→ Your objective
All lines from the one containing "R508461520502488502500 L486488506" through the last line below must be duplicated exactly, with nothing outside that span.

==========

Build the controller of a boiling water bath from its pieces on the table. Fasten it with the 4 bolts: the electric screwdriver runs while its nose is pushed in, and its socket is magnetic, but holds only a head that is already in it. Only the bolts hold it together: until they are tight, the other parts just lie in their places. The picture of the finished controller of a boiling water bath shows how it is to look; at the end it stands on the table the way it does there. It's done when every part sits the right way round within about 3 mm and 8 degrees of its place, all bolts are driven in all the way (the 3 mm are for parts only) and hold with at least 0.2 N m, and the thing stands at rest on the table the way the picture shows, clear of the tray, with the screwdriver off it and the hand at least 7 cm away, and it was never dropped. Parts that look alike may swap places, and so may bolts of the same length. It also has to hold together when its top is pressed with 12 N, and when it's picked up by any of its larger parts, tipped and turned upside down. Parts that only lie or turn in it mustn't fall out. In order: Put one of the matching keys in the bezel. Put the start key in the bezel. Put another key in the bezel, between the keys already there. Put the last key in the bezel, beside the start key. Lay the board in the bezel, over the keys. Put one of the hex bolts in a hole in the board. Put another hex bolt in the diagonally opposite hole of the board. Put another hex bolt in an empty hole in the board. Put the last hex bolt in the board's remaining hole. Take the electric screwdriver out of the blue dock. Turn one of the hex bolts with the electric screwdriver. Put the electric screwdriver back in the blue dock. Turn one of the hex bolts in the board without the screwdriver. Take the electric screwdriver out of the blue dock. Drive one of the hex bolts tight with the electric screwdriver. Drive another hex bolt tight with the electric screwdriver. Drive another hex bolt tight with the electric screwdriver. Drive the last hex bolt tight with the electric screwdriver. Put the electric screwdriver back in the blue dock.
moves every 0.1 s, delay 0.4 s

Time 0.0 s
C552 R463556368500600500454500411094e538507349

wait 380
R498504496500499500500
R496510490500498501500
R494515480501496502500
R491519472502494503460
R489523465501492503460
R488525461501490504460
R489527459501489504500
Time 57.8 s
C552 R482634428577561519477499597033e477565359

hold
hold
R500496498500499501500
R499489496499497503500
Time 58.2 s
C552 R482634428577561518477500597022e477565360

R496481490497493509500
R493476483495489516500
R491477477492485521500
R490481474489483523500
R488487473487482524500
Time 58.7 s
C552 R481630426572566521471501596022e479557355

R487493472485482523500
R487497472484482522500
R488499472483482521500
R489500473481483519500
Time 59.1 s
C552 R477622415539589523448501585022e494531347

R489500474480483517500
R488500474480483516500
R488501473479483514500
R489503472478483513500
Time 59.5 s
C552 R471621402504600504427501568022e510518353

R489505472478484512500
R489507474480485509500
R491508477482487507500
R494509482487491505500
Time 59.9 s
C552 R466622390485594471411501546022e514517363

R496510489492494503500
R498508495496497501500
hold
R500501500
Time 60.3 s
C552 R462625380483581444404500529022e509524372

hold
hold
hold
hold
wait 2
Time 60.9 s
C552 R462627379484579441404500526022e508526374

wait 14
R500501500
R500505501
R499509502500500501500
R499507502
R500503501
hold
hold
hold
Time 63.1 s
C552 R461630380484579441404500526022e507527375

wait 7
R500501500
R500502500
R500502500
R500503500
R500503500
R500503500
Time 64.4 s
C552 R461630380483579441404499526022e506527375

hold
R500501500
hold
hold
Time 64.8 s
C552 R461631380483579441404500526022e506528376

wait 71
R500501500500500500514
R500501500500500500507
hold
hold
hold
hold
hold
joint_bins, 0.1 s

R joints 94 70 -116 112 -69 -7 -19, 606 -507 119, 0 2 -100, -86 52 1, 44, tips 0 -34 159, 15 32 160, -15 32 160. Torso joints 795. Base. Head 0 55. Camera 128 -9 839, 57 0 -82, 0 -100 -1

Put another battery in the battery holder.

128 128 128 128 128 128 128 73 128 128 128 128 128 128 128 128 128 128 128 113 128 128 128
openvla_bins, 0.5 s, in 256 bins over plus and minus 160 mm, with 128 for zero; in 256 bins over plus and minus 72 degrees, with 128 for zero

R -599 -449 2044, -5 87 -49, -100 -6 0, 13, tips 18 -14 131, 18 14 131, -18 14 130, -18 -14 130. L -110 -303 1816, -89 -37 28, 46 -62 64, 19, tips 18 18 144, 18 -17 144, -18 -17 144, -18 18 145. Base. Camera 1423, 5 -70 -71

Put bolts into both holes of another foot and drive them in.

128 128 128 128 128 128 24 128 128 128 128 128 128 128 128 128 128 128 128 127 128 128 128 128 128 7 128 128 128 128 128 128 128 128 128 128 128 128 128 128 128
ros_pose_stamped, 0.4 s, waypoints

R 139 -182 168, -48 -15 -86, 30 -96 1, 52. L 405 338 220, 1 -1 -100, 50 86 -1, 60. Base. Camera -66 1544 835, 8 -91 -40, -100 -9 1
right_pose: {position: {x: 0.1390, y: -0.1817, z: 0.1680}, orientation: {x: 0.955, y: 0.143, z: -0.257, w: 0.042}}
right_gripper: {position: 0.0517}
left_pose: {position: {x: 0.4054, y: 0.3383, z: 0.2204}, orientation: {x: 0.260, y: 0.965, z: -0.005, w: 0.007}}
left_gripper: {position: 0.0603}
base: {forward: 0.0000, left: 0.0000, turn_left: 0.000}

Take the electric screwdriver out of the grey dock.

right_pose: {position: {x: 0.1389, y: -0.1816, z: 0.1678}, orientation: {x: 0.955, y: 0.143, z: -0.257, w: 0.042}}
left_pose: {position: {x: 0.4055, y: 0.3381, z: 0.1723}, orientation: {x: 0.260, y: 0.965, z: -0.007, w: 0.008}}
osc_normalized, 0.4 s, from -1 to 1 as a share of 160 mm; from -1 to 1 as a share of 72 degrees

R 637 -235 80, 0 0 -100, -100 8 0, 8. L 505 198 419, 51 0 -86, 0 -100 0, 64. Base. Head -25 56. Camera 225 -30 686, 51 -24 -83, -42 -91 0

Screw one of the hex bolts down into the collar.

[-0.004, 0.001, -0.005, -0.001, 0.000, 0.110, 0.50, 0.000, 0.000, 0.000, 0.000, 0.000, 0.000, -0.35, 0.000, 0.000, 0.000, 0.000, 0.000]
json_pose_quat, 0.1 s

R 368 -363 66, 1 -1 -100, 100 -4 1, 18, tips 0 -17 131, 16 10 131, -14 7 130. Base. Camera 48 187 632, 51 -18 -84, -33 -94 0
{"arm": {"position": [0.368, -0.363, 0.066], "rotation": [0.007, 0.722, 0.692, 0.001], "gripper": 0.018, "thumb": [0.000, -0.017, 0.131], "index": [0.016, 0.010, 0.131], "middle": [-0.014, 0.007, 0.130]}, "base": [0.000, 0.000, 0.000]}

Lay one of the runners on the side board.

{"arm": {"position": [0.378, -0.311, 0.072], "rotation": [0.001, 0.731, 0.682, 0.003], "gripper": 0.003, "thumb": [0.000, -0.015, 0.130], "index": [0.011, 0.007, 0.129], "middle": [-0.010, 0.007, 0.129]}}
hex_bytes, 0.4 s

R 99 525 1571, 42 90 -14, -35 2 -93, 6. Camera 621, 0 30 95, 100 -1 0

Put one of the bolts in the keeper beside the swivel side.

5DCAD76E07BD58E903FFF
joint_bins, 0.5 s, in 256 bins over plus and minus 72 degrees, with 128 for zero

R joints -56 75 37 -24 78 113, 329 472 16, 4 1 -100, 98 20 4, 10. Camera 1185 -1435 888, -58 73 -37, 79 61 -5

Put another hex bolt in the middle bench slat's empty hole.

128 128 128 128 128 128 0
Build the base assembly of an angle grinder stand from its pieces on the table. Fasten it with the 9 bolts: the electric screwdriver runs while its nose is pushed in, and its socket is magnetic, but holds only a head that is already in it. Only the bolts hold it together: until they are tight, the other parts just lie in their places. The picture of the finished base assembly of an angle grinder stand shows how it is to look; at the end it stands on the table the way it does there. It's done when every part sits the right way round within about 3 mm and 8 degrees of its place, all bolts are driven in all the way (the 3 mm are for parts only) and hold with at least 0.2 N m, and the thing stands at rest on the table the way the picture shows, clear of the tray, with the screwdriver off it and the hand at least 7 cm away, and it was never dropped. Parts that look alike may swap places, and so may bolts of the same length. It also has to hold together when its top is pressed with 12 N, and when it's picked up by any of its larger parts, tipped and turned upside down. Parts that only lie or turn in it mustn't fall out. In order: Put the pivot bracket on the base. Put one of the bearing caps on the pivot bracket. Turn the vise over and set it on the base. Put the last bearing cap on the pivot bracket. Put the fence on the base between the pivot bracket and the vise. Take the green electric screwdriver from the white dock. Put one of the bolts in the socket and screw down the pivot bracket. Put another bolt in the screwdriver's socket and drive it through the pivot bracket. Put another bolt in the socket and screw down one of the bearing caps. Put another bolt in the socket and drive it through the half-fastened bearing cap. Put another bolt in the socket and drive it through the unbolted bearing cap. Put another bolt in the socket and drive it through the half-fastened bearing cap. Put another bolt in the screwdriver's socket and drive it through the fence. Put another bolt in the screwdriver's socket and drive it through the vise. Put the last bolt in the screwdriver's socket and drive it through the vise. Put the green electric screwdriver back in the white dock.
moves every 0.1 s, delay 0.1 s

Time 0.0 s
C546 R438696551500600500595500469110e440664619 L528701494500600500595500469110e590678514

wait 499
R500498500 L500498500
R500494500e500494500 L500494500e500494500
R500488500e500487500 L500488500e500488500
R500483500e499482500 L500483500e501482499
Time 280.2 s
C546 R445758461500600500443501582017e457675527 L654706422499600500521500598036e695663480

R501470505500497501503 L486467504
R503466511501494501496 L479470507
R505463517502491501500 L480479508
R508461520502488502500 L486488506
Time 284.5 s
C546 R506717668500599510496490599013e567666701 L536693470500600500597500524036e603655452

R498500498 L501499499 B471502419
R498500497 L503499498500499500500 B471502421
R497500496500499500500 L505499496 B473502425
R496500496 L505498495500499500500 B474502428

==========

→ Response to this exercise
R508461520502488502500 L486488506
Time 284.5 s
C546 R506717668500599510496490599013e567666701 L536693470500600500597500524036e603655452

R498500498 L501499499 B471502419
R498500497 L503499498500499500500 B471502421
R497500496500499500500 L505499496 B473502425
R496500496 L505498495500499500500 B474502428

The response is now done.